Вот что пишет, например, И.М.Тронский:
"Одна из наиболее интересных черт повествовательного искусства Тацита драматизм рассказа, проявляющийся и в общем построении его исторических трудов, и в разработке отдельных эпизодов. Первые три книги "Истории" образуют обширное драматическое полотно гражданской войны 69 г. В "Анналах" история Рима при Тиберии и сохранившиеся части о правлении Клавдия и Нерона развертываются как драма в ряде актов, где выдвинуты на первый план основные носители действия, с кульминационными пунктами и ретардациями. В эти пространные "драмы", охватывающие по нескольку книг, вплетен ряд малых "драм", драматически развертывающихся эпизодов. Для примера укажем из "Анналов" на конец Мессалины (книга XII), матереубийство, совершенное Нероном (книга XIV), заговор Пизона (книга XV).
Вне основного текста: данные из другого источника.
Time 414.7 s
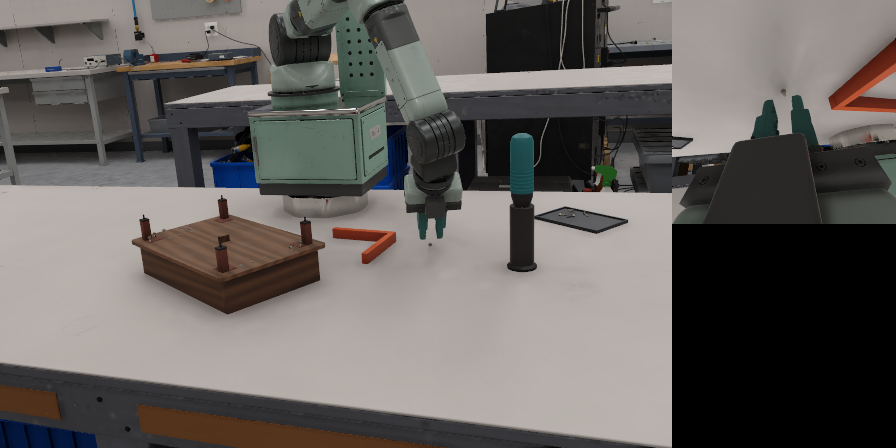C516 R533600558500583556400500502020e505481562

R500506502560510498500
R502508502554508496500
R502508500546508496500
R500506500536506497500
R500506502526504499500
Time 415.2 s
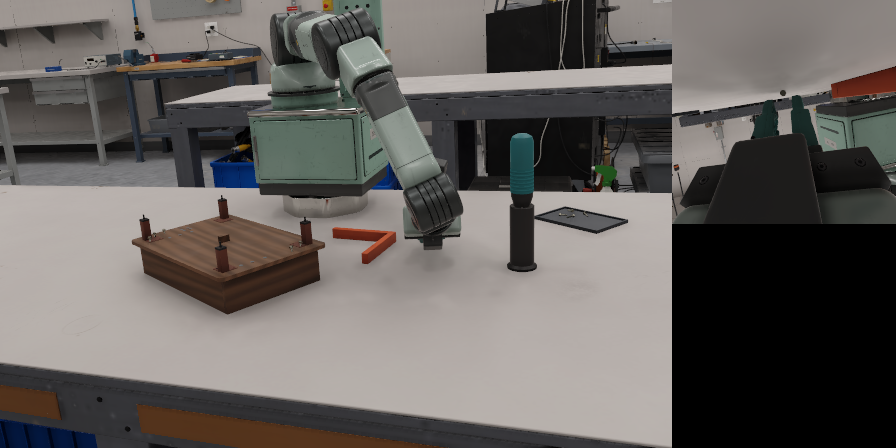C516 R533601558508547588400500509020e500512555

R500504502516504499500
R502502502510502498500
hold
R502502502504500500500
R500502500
Сила Тацита не столько в пластичности изображения внешнего мира, сколько в патетических картинах человеческого поведения. Повествования о военных действиях менее всего удаются Тациту и часто принимают характер несколько однообразной схемы"35.
Итак, патетический драматизм у Тацита это первое, на что указывают современные исследователи. Но это еще далеко не все.
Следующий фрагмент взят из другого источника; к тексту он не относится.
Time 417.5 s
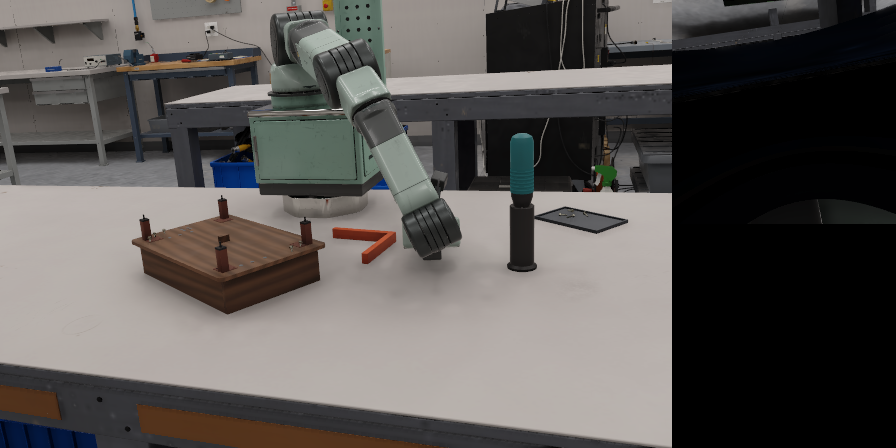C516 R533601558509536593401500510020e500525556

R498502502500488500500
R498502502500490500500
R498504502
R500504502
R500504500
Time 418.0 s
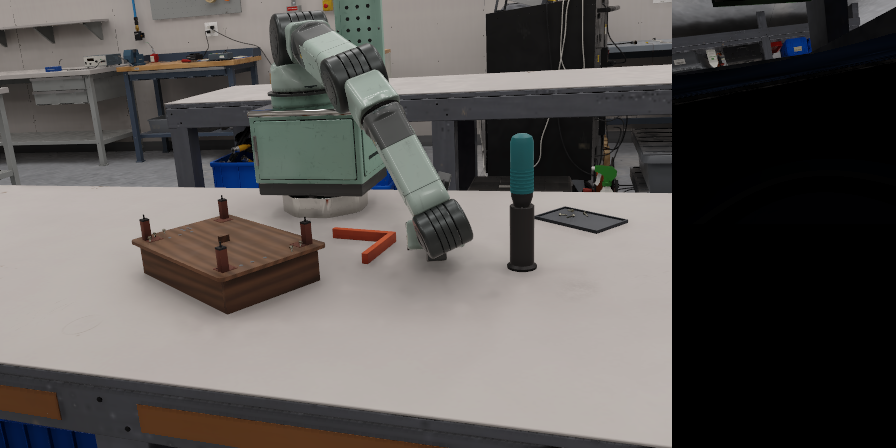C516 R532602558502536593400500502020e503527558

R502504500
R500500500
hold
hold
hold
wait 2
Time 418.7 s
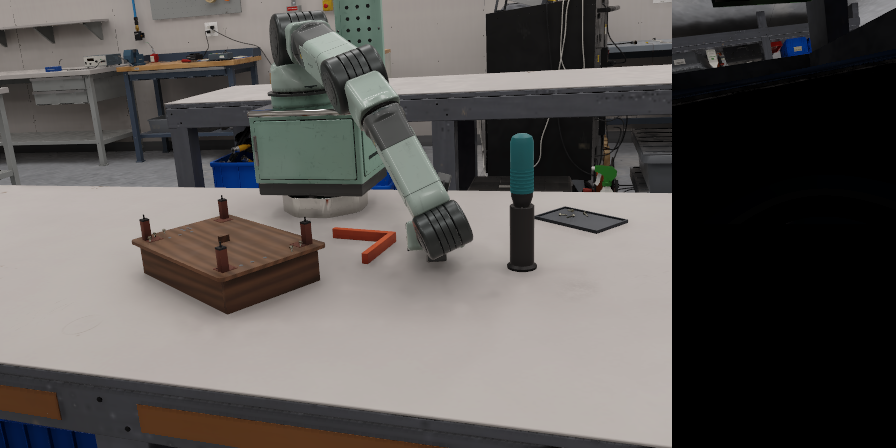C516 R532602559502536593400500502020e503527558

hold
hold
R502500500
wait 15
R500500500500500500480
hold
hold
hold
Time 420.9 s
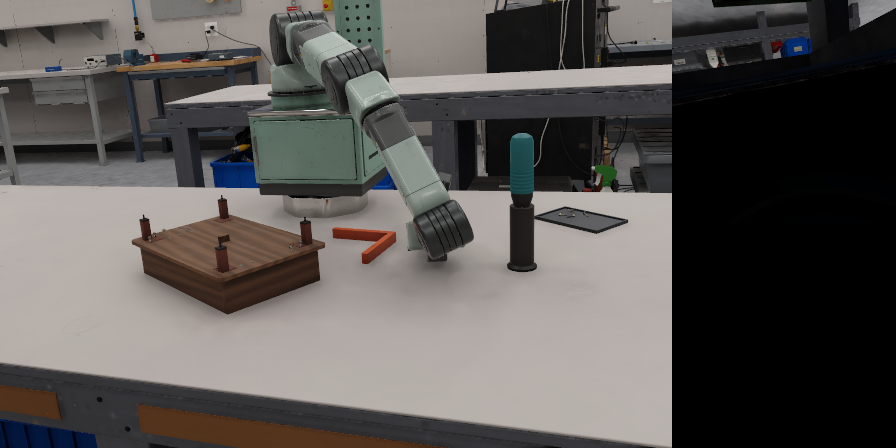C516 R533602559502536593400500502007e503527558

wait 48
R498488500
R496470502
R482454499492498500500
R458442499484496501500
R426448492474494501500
Прежде всего в работах о Таците и об его историзме прямо выдвигается на первый план господствующий у него принцип сценической обработки истории, причем эти исторические сцены у Тацита почти всегда стихийны, рассчитаны на страшное воздействие и поражают своими трагическими эффектами. "Мастерство описания" ("экфрасы") очень ценилось в риторической школе. Тацит изощряется по преимуществу в описаниях страшного. Такова картина бури на море, застигшей флот Германика (Анналы I 70). Охотно описываются пожары: пожар и разграбление Кремоны (История III 33), взятие и пожар Капитолия (там же, III 71-73), пожар Рима при Нероне (Анналы XV 38). Политические процессы, происходившие в сенате по обвинениям в оскорблении величества, превращаются у Тацита в целые ансамбли, где сенат как фон противопоставляется ряду действующих лиц. В картинах Тацита, как указывает русская исследовательница M.H.Дювернуа,
"много ансамбля и мало деталей, счастливая группировка частей и смелые краски, сопоставление рядом самых резких противоположностей в мгновенно застывшем движении словом, вся картина Тацита сплошное торжество сценического искусства. Его цель всегда сильный эффект"36.
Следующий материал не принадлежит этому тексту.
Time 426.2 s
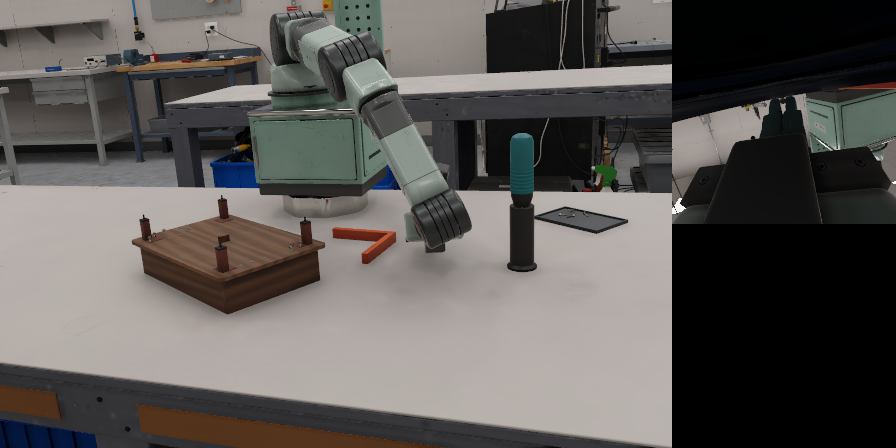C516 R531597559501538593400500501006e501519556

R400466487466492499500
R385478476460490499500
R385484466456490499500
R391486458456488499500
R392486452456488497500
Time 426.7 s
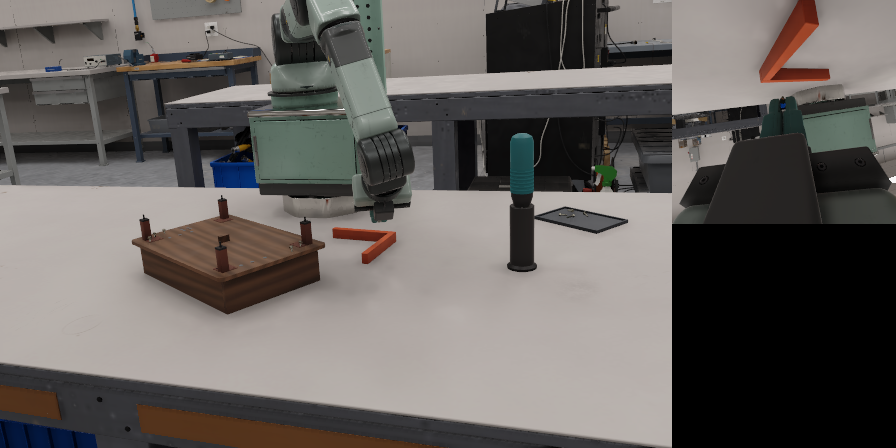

И вообще стиль историографии Тацита является выражением этого патетического трагизма. "В полном соответствии с трагически возвышенным колоритом историографических трудов Тацита находится их исключительно своеобразный стиль"37. Конечно, анализировать этот трагический историографический стиль Тацита мы в данном случае не можем, как не можем анализировать и Тацита вообще. Дело ведь заключается для нас в данном случае не в том, что такое Тацит и что такое его стиль. Нас интересует здесь исключительно только римское чувство историзма вообще, а Тацит с его стилем является для нас только потрясающей иллюстрацией. И этот трагический стиль в произведениях Тацита все время развивался и углублялся от первого его произведения до последнего. "В последних книгах "Анналов" Тацит остается тем же мастером глубоко субъективного патетического стиля, оттеняющего безнадежно мрачный тон его исторического повествования"38.